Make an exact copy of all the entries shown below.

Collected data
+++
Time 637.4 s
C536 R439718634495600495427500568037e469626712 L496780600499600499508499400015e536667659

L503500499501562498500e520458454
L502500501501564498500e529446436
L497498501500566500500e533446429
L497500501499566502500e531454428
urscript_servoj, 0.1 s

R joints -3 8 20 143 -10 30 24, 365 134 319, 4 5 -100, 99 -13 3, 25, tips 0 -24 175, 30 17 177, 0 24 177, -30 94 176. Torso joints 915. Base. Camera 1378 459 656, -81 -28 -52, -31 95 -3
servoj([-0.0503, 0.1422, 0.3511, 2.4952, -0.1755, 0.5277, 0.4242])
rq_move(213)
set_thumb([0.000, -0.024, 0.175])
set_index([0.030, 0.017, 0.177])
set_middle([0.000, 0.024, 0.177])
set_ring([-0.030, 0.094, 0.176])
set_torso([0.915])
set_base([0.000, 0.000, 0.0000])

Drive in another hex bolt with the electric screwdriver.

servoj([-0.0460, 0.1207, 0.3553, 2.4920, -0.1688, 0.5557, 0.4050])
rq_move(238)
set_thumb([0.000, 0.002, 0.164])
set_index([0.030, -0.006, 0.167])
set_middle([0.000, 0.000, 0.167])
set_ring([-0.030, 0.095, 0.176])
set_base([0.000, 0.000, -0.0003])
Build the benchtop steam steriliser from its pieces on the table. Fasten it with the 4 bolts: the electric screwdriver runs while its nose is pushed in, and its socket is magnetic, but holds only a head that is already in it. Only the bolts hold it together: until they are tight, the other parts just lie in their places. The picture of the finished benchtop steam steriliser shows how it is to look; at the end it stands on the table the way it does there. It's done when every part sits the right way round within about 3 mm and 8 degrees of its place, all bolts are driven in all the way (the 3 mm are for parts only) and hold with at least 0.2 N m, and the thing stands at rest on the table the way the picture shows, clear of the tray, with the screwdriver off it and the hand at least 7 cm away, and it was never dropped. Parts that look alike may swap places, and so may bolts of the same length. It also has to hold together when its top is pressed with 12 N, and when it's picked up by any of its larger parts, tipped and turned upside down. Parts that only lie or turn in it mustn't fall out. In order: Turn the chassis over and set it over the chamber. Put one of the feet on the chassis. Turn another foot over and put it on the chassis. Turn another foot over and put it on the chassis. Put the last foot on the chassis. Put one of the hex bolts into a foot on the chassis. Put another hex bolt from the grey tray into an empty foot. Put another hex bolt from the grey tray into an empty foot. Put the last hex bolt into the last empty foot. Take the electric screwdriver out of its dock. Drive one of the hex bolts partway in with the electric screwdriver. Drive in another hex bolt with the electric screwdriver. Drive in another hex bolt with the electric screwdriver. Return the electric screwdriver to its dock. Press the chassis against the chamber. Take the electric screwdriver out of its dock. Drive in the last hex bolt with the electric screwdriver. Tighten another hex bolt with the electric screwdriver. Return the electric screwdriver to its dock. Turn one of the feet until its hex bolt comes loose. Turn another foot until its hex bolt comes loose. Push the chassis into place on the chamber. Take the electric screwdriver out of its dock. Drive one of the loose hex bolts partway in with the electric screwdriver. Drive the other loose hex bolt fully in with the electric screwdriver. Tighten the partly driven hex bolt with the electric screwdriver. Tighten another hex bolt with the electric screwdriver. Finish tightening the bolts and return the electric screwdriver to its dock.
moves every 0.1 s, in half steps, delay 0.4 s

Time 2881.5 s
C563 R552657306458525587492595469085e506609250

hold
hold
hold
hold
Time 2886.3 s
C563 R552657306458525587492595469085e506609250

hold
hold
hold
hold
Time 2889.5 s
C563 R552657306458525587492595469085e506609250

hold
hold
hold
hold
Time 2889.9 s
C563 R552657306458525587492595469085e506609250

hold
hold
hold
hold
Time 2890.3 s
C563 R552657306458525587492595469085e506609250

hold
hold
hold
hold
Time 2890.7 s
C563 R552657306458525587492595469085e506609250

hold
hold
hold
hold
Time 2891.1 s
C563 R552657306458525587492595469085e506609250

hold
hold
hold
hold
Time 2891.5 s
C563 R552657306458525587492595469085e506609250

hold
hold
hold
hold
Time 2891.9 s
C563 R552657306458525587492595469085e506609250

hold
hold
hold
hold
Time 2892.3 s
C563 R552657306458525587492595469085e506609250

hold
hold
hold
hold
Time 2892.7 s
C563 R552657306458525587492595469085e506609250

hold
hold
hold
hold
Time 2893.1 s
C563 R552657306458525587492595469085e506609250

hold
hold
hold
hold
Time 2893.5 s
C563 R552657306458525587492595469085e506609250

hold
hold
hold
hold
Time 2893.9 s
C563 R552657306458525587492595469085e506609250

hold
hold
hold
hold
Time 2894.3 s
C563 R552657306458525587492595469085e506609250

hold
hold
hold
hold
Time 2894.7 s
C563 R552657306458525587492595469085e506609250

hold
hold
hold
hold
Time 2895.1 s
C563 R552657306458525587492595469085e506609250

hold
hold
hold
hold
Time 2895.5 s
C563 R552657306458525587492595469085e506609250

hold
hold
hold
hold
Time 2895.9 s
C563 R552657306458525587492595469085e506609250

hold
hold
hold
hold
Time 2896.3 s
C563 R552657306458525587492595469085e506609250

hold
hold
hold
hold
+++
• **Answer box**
Time 637.4 s
C536 R439718634495600495427500568037e469626712 L496780600499600499508499400015e536667659

L503500499501562498500e520458454
L502500501501564498500e529446436
L497498501500566500500e533446429
L497500501499566502500e531454428
urscript_servoj, 0.1 s

R joints -3 8 20 143 -10 30 24, 365 134 319, 4 5 -100, 99 -13 3, 25, tips 0 -24 175, 30 17 177, 0 24 177, -30 94 176. Torso joints 915. Base. Camera 1378 459 656, -81 -28 -52, -31 95 -3
servoj([-0.0503, 0.1422, 0.3511, 2.4952, -0.1755, 0.5277, 0.4242])
rq_move(213)
set_thumb([0.000, -0.024, 0.175])
set_index([0.030, 0.017, 0.177])
set_middle([0.000, 0.024, 0.177])
set_ring([-0.030, 0.094, 0.176])
set_torso([0.915])
set_base([0.000, 0.000, 0.0000])

Drive in another hex bolt with the electric screwdriver.

servoj([-0.0460, 0.1207, 0.3553, 2.4920, -0.1688, 0.5557, 0.4050])
rq_move(238)
set_thumb([0.000, 0.002, 0.164])
set_index([0.030, -0.006, 0.167])
set_middle([0.000, 0.000, 0.167])
set_ring([-0.030, 0.095, 0.176])
set_base([0.000, 0.000, -0.0003])
Build the benchtop steam steriliser from its pieces on the table. Fasten it with the 4 bolts: the electric screwdriver runs while its nose is pushed in, and its socket is magnetic, but holds only a head that is already in it. Only the bolts hold it together: until they are tight, the other parts just lie in their places. The picture of the finished benchtop steam steriliser shows how it is to look; at the end it stands on the table the way it does there. It's done when every part sits the right way round within about 3 mm and 8 degrees of its place, all bolts are driven in all the way (the 3 mm are for parts only) and hold with at least 0.2 N m, and the thing stands at rest on the table the way the picture shows, clear of the tray, with the screwdriver off it and the hand at least 7 cm away, and it was never dropped. Parts that look alike may swap places, and so may bolts of the same length. It also has to hold together when its top is pressed with 12 N, and when it's picked up by any of its larger parts, tipped and turned upside down. Parts that only lie or turn in it mustn't fall out. In order: Turn the chassis over and set it over the chamber. Put one of the feet on the chassis. Turn another foot over and put it on the chassis. Turn another foot over and put it on the chassis. Put the last foot on the chassis. Put one of the hex bolts into a foot on the chassis. Put another hex bolt from the grey tray into an empty foot. Put another hex bolt from the grey tray into an empty foot. Put the last hex bolt into the last empty foot. Take the electric screwdriver out of its dock. Drive one of the hex bolts partway in with the electric screwdriver. Drive in another hex bolt with the electric screwdriver. Drive in another hex bolt with the electric screwdriver. Return the electric screwdriver to its dock. Press the chassis against the chamber. Take the electric screwdriver out of its dock. Drive in the last hex bolt with the electric screwdriver. Tighten another hex bolt with the electric screwdriver. Return the electric screwdriver to its dock. Turn one of the feet until its hex bolt comes loose. Turn another foot until its hex bolt comes loose. Push the chassis into place on the chamber. Take the electric screwdriver out of its dock. Drive one of the loose hex bolts partway in with the electric screwdriver. Drive the other loose hex bolt fully in with the electric screwdriver. Tighten the partly driven hex bolt with the electric screwdriver. Tighten another hex bolt with the electric screwdriver. Finish tightening the bolts and return the electric screwdriver to its dock.
moves every 0.1 s, in half steps, delay 0.4 s

Time 2881.5 s
C563 R552657306458525587492595469085e506609250

hold
hold
hold
hold
Time 2886.3 s
C563 R552657306458525587492595469085e506609250

hold
hold
hold
hold
Time 2889.5 s
C563 R552657306458525587492595469085e506609250

hold
hold
hold
hold
Time 2889.9 s
C563 R552657306458525587492595469085e506609250

hold
hold
hold
hold
Time 2890.3 s
C563 R552657306458525587492595469085e506609250

hold
hold
hold
hold
Time 2890.7 s
C563 R552657306458525587492595469085e506609250

hold
hold
hold
hold
Time 2891.1 s
C563 R552657306458525587492595469085e506609250

hold
hold
hold
hold
Time 2891.5 s
C563 R552657306458525587492595469085e506609250

hold
hold
hold
hold
Time 2891.9 s
C563 R552657306458525587492595469085e506609250

hold
hold
hold
hold
Time 2892.3 s
C563 R552657306458525587492595469085e506609250

hold
hold
hold
hold
Time 2892.7 s
C563 R552657306458525587492595469085e506609250

hold
hold
hold
hold
Time 2893.1 s
C563 R552657306458525587492595469085e506609250

hold
hold
hold
hold
Time 2893.5 s
C563 R552657306458525587492595469085e506609250

hold
hold
hold
hold
Time 2893.9 s
C563 R552657306458525587492595469085e506609250

hold
hold
hold
hold
Time 2894.3 s
C563 R552657306458525587492595469085e506609250

hold
hold
hold
hold
Time 2894.7 s
C563 R552657306458525587492595469085e506609250

hold
hold
hold
hold
Time 2895.1 s
C563 R552657306458525587492595469085e506609250

hold
hold
hold
hold
Time 2895.5 s
C563 R552657306458525587492595469085e506609250

hold
hold
hold
hold
Time 2895.9 s
C563 R552657306458525587492595469085e506609250

hold
hold
hold
hold
Time 2896.3 s
C563 R552657306458525587492595469085e506609250

hold
hold
hold
hold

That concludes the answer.